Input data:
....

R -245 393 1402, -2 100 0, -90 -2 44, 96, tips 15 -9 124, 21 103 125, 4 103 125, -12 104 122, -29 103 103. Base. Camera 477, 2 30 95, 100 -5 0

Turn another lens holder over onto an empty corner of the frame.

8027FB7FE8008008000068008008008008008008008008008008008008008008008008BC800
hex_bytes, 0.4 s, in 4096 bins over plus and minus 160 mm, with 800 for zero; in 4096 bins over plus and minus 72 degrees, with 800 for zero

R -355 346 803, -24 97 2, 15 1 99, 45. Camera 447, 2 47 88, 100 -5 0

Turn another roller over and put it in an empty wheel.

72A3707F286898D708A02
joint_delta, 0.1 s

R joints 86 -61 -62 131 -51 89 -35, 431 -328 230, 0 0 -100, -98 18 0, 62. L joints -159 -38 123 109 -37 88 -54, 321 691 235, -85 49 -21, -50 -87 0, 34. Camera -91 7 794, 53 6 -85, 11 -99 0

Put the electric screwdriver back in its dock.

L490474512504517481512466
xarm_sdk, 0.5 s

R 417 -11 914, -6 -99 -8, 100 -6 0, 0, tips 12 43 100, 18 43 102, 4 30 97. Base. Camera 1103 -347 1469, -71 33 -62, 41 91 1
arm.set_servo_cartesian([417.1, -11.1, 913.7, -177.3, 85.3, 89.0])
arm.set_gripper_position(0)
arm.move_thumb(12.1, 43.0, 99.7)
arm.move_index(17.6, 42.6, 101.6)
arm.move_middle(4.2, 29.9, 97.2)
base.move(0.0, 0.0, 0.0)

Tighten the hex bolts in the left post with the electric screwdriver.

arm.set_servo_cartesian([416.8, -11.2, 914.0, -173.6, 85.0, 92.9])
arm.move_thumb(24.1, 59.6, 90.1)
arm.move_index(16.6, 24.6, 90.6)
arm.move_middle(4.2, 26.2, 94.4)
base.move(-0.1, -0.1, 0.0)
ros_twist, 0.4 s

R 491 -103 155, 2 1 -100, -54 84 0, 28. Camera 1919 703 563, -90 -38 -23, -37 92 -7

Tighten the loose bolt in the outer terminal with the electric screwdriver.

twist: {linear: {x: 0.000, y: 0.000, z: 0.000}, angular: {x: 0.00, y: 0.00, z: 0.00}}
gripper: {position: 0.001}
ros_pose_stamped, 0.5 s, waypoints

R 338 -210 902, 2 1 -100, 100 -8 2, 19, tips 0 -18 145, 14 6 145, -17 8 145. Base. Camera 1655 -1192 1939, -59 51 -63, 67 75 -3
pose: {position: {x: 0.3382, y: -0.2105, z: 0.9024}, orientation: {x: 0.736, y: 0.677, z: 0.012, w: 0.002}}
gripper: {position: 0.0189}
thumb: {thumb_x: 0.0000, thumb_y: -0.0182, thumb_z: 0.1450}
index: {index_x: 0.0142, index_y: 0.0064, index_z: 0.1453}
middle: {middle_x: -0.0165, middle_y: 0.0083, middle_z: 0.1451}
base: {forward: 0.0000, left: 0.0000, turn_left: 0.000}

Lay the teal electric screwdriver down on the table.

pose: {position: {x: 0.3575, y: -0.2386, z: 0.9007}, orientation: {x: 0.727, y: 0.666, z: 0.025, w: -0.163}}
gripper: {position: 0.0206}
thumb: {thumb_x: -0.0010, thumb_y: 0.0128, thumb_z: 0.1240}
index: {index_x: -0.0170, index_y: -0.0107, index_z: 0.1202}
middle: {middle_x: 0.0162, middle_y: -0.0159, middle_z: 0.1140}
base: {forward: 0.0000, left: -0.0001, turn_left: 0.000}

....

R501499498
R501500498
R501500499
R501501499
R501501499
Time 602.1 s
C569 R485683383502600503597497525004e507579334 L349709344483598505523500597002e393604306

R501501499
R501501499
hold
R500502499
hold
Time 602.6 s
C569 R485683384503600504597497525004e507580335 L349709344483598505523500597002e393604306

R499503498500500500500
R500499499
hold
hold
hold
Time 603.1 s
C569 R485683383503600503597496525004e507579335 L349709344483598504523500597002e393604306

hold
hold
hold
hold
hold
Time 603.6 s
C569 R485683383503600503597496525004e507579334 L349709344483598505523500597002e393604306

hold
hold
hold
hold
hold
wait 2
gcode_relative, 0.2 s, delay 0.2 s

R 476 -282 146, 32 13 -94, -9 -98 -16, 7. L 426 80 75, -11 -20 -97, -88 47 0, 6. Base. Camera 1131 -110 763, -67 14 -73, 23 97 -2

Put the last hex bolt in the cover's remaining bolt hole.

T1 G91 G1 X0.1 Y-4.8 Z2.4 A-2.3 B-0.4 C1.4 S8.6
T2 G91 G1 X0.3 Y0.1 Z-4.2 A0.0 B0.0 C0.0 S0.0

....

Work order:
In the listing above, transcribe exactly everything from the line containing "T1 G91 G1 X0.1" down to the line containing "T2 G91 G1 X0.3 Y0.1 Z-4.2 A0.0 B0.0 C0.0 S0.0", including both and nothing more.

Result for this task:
T1 G91 G1 X0.1 Y-4.8 Z2.4 A-2.3 B-0.4 C1.4 S8.6
T2 G91 G1 X0.3 Y0.1 Z-4.2 A0.0 B0.0 C0.0 S0.0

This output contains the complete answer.